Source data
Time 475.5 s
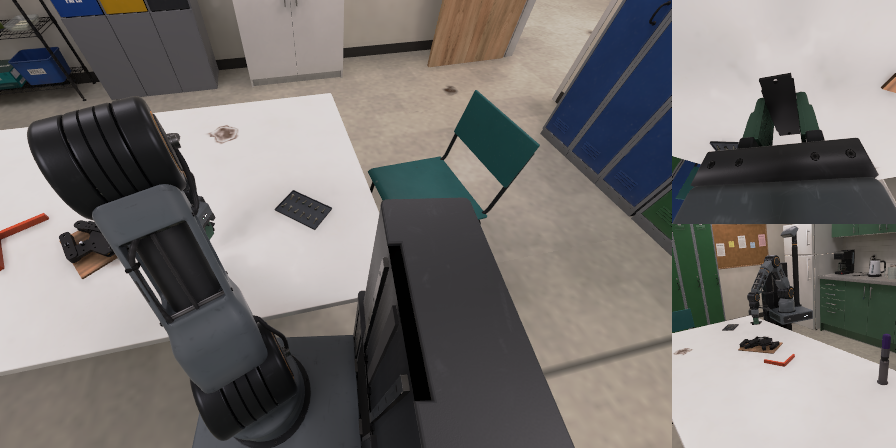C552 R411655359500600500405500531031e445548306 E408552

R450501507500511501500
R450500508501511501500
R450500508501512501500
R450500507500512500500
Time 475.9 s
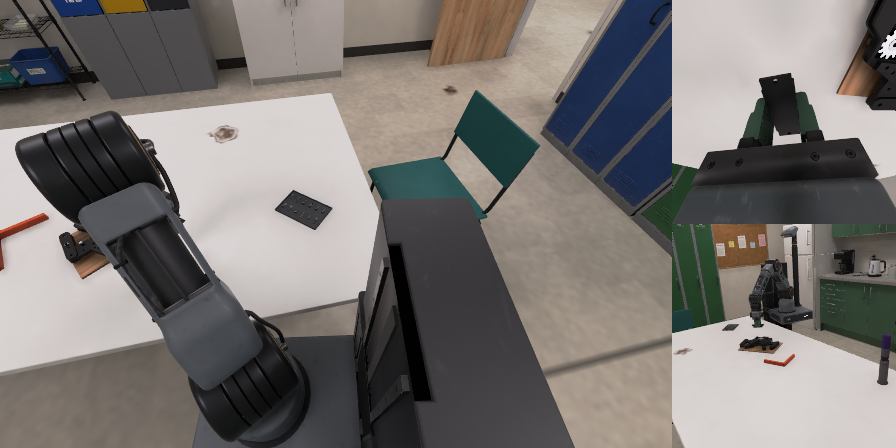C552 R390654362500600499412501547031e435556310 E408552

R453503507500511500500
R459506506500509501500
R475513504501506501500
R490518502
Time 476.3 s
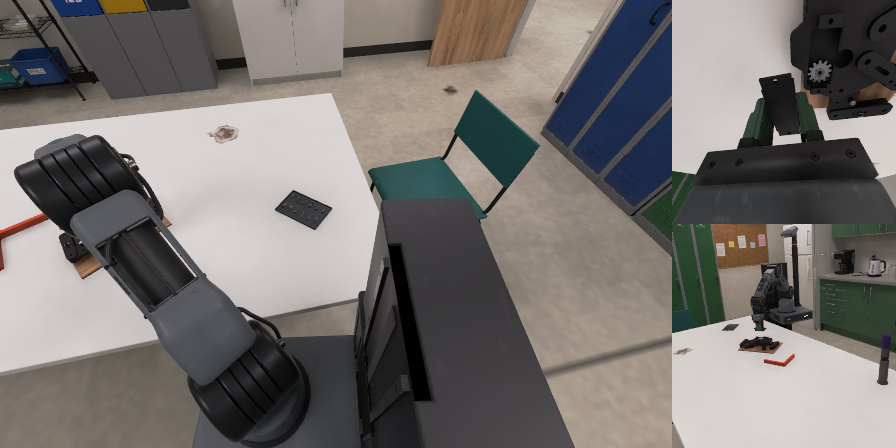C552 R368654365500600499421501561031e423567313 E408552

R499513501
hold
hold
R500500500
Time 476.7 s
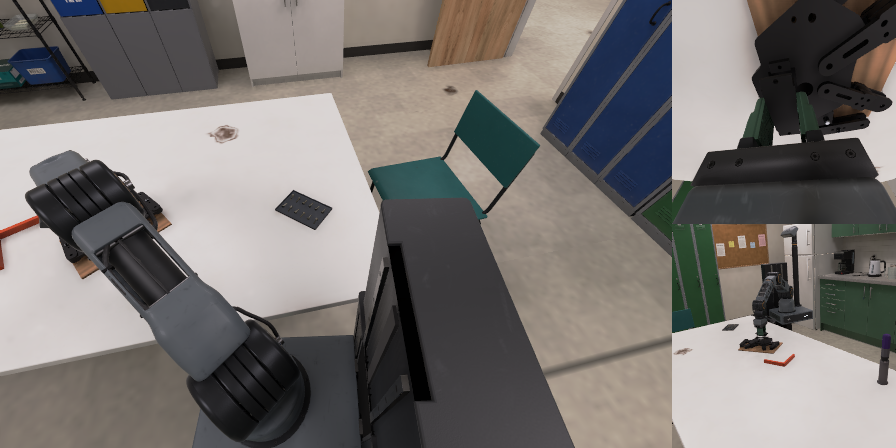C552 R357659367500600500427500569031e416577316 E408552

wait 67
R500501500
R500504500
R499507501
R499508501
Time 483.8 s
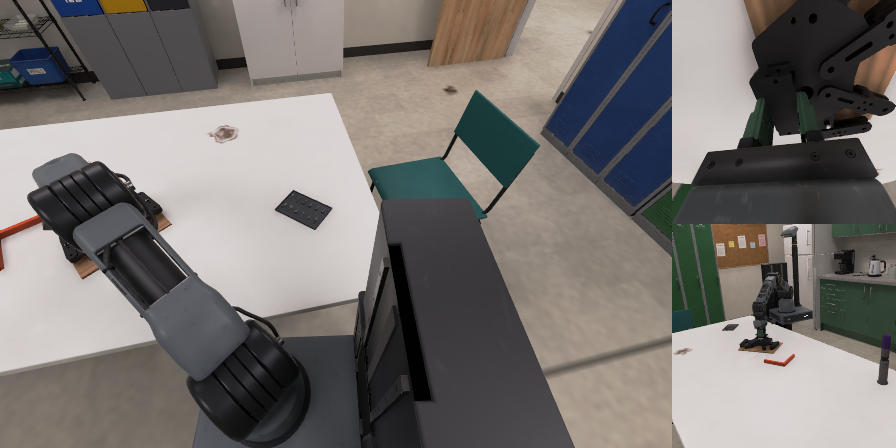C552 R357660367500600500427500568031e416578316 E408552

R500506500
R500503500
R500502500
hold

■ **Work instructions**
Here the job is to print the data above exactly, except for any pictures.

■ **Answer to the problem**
Time 475.5 s
C552 R411655359500600500405500531031e445548306 E408552

R450501507500511501500
R450500508501511501500
R450500508501512501500
R450500507500512500500
Time 475.9 s
C552 R390654362500600499412501547031e435556310 E408552

R453503507500511500500
R459506506500509501500
R475513504501506501500
R490518502
Time 476.3 s
C552 R368654365500600499421501561031e423567313 E408552

R499513501
hold
hold
R500500500
Time 476.7 s
C552 R357659367500600500427500569031e416577316 E408552

wait 67
R500501500
R500504500
R499507501
R499508501
Time 483.8 s
C552 R357660367500600500427500568031e416578316 E408552

R500506500
R500503500
R500502500
hold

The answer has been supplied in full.